Belli ki ulusal bir felaketin, toplu bir kaybın, yakın bir kıyımın zorunlu icrası olarak bir şirkette üç günlük bir resmi yas, biraz ah vah, geveze bir sessizlik, arada firari şakalar, sinirli gergin gülüşler, hafif müzik eşliğinde: her şey olması gerektiği gibidir, yaşam kıymetten düşeli çok olmuştur, bu yas oyunundaki tüm roller kanıksanmıştır, yemek ve tavşankanı çaylar stres dağıtır.

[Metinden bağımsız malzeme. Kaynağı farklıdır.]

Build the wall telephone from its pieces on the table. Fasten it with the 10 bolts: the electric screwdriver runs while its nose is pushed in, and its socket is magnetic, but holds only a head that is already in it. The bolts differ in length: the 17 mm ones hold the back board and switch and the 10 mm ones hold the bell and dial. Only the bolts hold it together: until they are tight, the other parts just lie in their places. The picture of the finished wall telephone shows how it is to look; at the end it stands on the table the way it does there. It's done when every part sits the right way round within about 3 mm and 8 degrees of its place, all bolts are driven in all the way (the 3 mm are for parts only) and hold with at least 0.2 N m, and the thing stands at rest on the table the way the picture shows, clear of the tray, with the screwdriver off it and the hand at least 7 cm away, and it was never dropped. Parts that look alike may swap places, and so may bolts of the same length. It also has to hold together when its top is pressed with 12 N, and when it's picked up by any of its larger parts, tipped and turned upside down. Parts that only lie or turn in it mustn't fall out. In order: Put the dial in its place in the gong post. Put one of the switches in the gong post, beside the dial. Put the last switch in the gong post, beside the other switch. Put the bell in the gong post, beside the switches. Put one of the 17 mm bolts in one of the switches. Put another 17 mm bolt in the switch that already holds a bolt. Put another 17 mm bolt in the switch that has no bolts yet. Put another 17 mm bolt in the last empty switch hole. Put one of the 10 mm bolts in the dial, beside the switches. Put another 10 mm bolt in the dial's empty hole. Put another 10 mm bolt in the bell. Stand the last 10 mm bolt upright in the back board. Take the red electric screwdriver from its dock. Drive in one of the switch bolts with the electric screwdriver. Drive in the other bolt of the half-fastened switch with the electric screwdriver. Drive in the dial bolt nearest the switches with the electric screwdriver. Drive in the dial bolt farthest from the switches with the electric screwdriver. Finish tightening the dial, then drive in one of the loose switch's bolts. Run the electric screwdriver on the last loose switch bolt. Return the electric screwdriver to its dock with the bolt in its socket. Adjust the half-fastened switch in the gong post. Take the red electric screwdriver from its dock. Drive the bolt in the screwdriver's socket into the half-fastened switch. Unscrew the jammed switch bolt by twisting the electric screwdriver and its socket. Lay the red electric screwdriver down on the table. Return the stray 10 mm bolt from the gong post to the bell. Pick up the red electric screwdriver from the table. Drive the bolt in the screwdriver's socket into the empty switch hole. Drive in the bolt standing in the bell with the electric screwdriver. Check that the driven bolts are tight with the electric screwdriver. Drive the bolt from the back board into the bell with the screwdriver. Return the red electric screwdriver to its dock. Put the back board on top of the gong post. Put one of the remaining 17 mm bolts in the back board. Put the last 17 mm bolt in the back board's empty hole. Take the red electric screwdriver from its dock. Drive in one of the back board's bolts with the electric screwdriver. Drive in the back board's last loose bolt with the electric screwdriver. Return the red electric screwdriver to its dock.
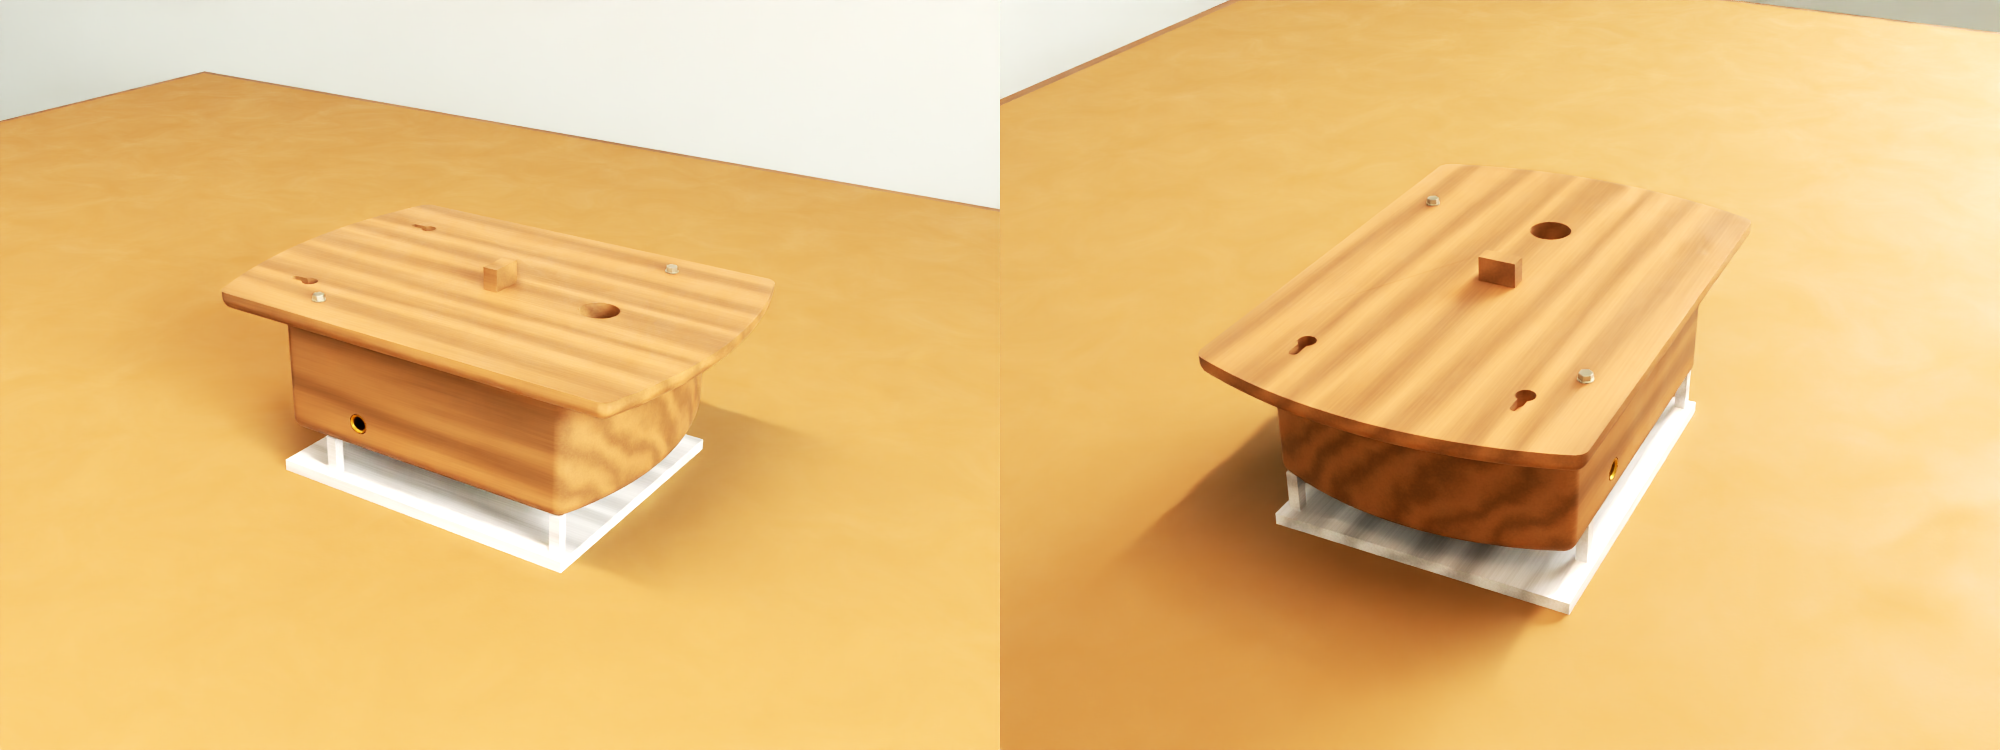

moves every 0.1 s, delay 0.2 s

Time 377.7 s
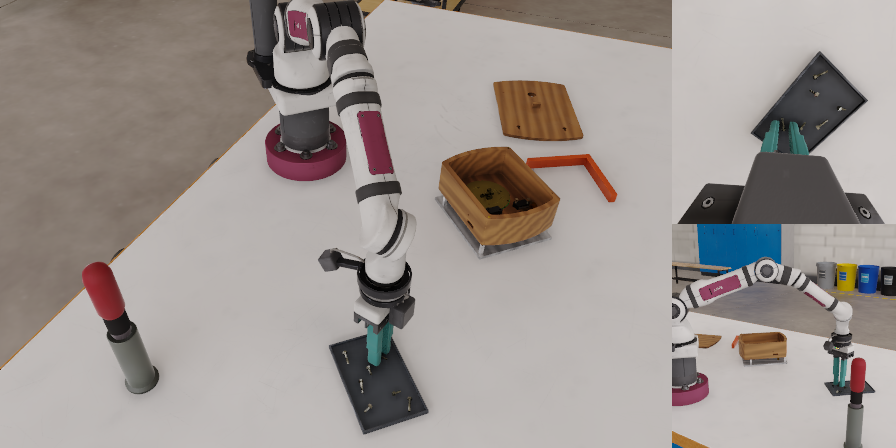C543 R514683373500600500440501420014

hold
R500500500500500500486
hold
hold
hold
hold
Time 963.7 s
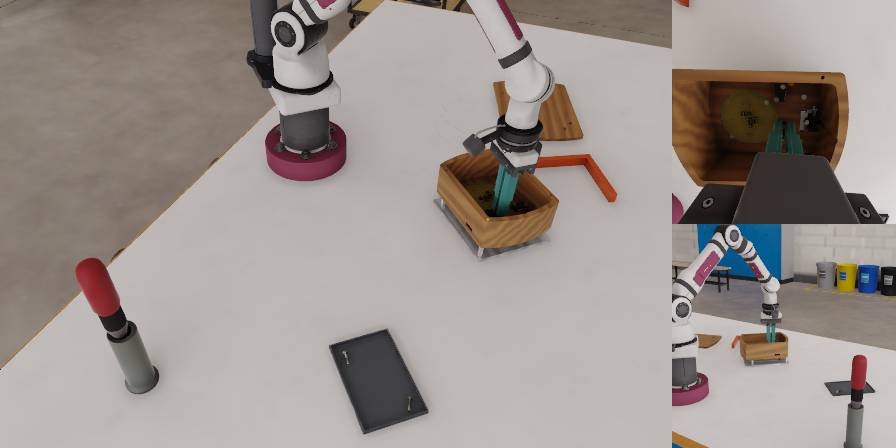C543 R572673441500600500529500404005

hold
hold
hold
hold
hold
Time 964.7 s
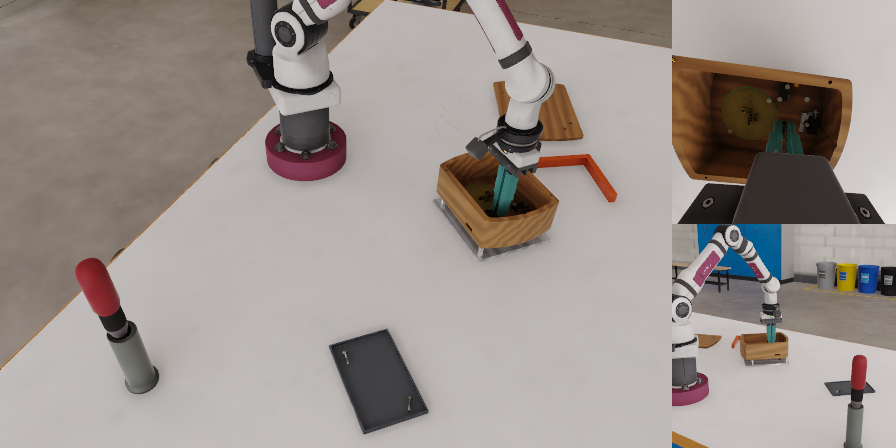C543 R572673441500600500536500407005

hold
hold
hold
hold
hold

Yalan değil, sabun köpüğü misali üzüntü de vardır, ama her şey dün nasılsa bugün de öyledir. Değişen hiçbir şey yoktur. Zorunlu yasın, günlük çalışma rutininin, yapay duyarlılıkların ortasında tek bir istisna vardır ama: Sahnenin kıyısında, çok uzaklarda, televizyon ekranında üzerindeki kıyafetlerden kim ve nereye ait olduğu az çok sezilen, ama uğultulardan ötürü sesi duyulmayan bir kadının kendini paralayan hareketleri, vahşi bir acı, dilsiz çırpınmalar, ve bu mahşeri hareketlere tanık olan özneninse nerden geldiği belli olmayan bir sesle –belki kendi sesi- anlık dalgınlığından uyanması: “pardon tuzu uzatır mısınız?” Tadı tuzu çoktan kaçmış bir varoluşta, toplumsal bir cinnetin, irili ufaklı suç ortaklıklarının hüküm sürdüğü bir zamanda hikâyenin ve hakikatin de, olayın ve sözün de kapanışı; öznenin kendi utancına, suskunluklarına, daha aşağılara doğru yol alışı, boşlukta çınlayan hırçın bir şaka eşliğinde: “…doktor yalvarırım çocukluğuma inelim.”
[1] Elif Erdoğan, Dokuzdan Küpe Çiçeği, İstanbul: YKY, 2021, s. 89.
[2] Blanchot’dan aktaran: Gilles Deleuze, Fark ve Tekrar, İstanbul: Norgunk Yayınları, 2017, s. 157.